A Phase 2, Multicenter, Open-label Study to Measure the Safety of Extending Preservation and Assessment Time of Donor Lungs Using Normothermic Ex Vivo Lung Perfusion and Ventilation (EVLP) as Administered by the SPONSOR Using the Toronto EVLP System™

Clinical Trial Details — Status: Completed

Administrative data

• NCT number: NCT02234128
• Other study ID #: PXUS-14-001
• Secondary ID: 4766
• Status: Completed
• Phase: N/A
• Start date: July 18, 2015
• Est. completion date: November 7, 2019

Study information

• Verified date: November 2020
• Source: Lung Bioengineering Inc.
• Contact: n/a
• Is FDA regulated: No
• Study type: Interventional

Clinical Trial Summary

This is a safety study to compare the safety of receiving a lung treated with the Toronto EVLP System™ by SPONSOR in SPONSOR's dedicated facility against standard lung transplantation.

Description:

Human donor lungs allocated to a participating study transplant center (Study Center) for a specific recipient and meeting study EVLP donor lung inclusion/exclusion criteria will be assessed by SPONSOR for inclusion into the study.

Upon retrieval, donor lung(s) will be packaged and transported on ice to the SPONSOR's EVLP facility in Silver Spring, Maryland, no differently than when lungs are recovered, packaged, and transported to any transplant center for implantation.

The EVLP procedure will be performed by Certified Ex Vivo Lung Specialists using the Toronto EVLP System™ for up to 6 hours, collecting and relaying lung function assessment data hourly or as requested by the Study Center transplant surgeon. Additionally, the Study Center surgeon will have the capability to evaluate lung function data and monitor the procedure remotely through a dedicated video link.

Upon acceptance of an EVLP donor lung by the Study Center, the single lung or lung block is cooled down by the Toronto EVLP System™ to 10 degrees C. Thereafter, perfusion and ventilation are stopped and the lung is prepared for hypothermic storage and transport to the accepting Study Center.

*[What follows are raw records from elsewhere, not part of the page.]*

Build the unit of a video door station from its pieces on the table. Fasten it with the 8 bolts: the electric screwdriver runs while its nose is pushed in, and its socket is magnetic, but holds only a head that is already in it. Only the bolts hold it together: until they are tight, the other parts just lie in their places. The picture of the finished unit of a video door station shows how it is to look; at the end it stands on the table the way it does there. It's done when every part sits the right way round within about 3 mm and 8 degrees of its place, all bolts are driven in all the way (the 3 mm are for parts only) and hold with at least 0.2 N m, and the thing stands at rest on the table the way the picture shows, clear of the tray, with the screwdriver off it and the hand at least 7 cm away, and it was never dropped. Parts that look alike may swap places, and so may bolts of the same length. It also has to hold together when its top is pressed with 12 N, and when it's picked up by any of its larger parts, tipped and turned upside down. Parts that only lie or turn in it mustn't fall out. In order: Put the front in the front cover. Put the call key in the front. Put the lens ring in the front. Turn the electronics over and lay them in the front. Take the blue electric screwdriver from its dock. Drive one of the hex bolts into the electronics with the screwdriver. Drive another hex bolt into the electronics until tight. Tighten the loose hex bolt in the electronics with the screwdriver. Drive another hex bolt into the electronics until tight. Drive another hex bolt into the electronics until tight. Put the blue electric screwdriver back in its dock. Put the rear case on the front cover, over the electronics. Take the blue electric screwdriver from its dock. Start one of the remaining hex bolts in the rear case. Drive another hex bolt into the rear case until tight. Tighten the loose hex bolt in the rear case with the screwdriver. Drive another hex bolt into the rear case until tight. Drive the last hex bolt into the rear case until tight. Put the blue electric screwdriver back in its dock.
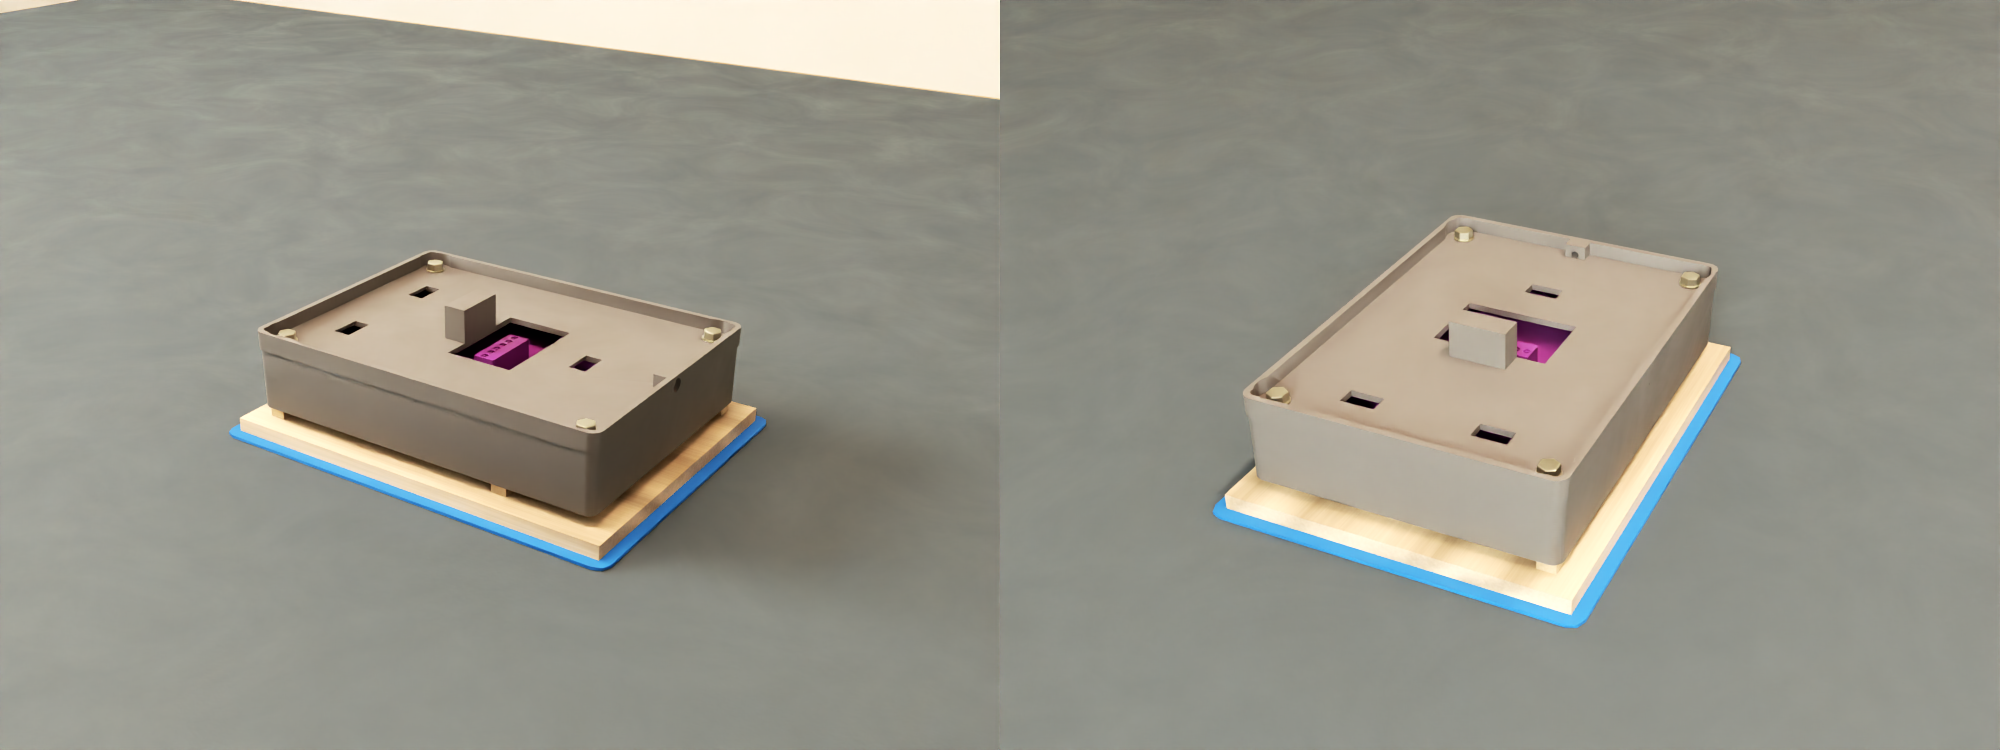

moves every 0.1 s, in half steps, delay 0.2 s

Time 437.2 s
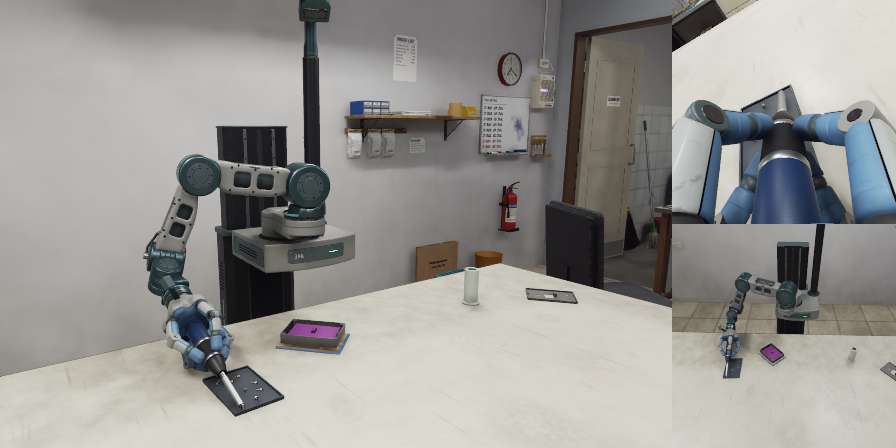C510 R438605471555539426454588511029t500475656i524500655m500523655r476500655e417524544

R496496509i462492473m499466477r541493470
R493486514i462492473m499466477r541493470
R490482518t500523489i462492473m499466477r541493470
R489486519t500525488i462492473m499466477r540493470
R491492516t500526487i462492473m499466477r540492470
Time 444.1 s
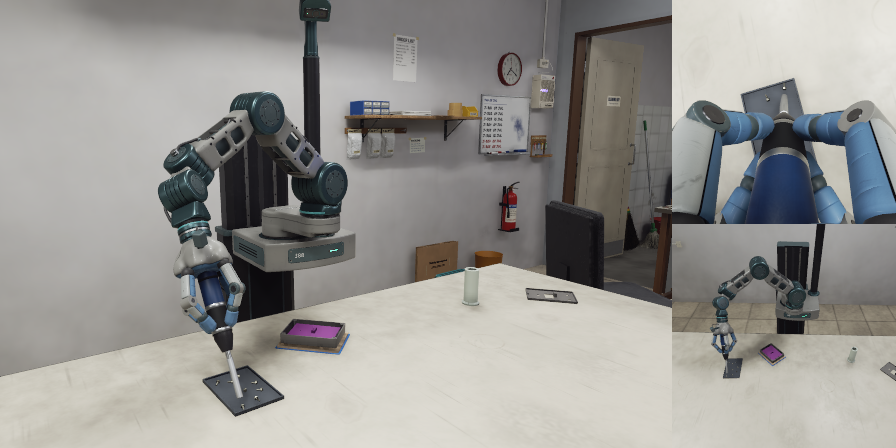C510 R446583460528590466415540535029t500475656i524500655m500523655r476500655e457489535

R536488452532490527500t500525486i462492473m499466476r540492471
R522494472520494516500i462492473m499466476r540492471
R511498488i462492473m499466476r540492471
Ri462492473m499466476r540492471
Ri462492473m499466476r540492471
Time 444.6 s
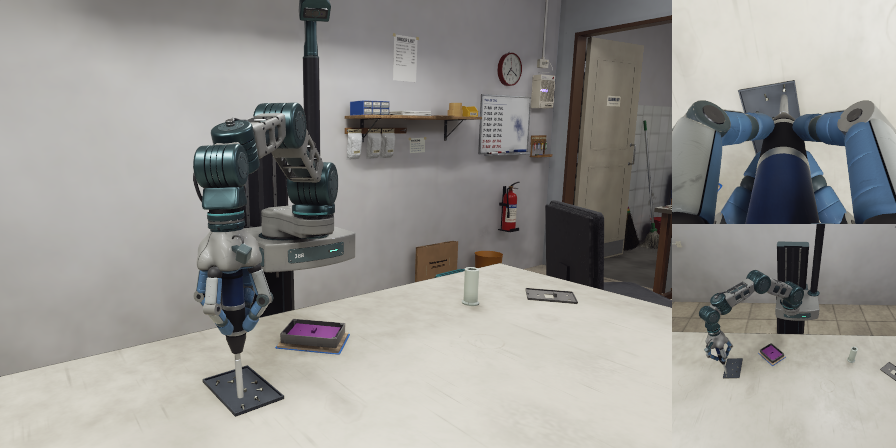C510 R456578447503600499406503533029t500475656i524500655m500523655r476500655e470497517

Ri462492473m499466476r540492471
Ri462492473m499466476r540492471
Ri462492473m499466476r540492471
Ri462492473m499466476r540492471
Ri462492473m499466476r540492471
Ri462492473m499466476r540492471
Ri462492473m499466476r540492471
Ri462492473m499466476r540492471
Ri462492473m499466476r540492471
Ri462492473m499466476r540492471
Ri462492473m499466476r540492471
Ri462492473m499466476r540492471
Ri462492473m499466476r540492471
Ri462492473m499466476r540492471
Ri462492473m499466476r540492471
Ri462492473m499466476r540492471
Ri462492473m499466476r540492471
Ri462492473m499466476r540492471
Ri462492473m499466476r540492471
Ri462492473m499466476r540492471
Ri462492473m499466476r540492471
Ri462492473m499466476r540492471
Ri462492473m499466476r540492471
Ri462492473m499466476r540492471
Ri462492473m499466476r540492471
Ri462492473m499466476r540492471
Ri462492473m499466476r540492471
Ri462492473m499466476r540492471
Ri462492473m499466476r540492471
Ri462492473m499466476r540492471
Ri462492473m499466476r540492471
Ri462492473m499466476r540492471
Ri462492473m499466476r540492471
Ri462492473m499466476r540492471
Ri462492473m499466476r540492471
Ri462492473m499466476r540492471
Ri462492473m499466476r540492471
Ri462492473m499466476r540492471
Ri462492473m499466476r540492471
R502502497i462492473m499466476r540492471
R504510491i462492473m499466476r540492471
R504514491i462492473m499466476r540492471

Recruitment information / eligibility

• Status: Completed
• Enrollment: 118
• Est. completion date: November 7, 2019
• Est. primary completion date: November 21, 2018
• Accepts healthy volunteers: No
• Gender: All
• Age group: 18 Years and older

Eligibility

Subject Inclusion Criteria:

In order to be eligible to participate in this study, an individual must meet all of the following criteria:

• Male or female patients

• All patients, 18 years of age or older

• Patient already on or added to the active waiting list for a single or bilateral lung transplant

• Patient or patient's representative provides informed consent for participation in the study at the time of study commencement or time of listing for transplant

• Patient or patient's representative reconfirms informed consent for the study on the day of lung transplant

Subject Exclusion Criteria:

A subject who meets any of the following criteria will be excluded from participation:

• Patients listed for same-side lung re-transplantation

• Patients listed for multiple organ transplantation including lung and any other organ

• Patients listed for live donor lobar transplant

• Patients with HIV, active Hepatitis B/C, or Burkholderia Cepacia

• Patients not initially consented into the study prior to the time of lung transplant

• Patients in the ICU at the time of initial lung offer requiring mechanical ventilation, ECMO or other Extracorporeal life support (ECLS).

Donor Lung Inclusion Criteria for EVLP Assessment:

The donor lung must meet at least one of the following criteria to proceed with EVLP:

• At the time of the clinical evaluation, the donor PaO2/FiO2 < 300 mmHg

• Donor received = 10 units of blood transfusions

• Donation after Cardiac Death (DCD) donor

• Expected cold ischemic time > 6 hours

• Donor age = 55 years old

• Study Center Investigator requires additional assessment ex vivo and/or extended preservation time

Donor Lung Exclusion Criteria for EVLP Assessment:

The donor lung is excluded from EVLP if at least one of the following criteria have been met:

• The donor lung has confirmed pneumonia and/or persistent purulent secretions identified via bronchoscopy

• Non-persistent purulent secretions that do not clear by hour 3 on EVLP

• The donor lung has confirmed evidence of aspiration

• The donor lung has significant mechanical lung injury or trauma

• The cold ischemic time, starting at donor aortic cross clamp/ initial flush (CIT-1), required to transport the lung from the donor site to start of the EVLP procedure at SPONSOR's facility > 10 hours

EVLP Lung Inclusion Criteria for Transplantation:

The donor lung must meet each of the following conditions post-EVLP for transplant suitability consideration by the Study Center Investigator:

• PvO2/FiO2 = 350 mmHg at final EVLP evaluation time period

• and < 15% increase from baseline value (defined as the first hour collection point) to final value of pulmonary vascular resistance (PVR)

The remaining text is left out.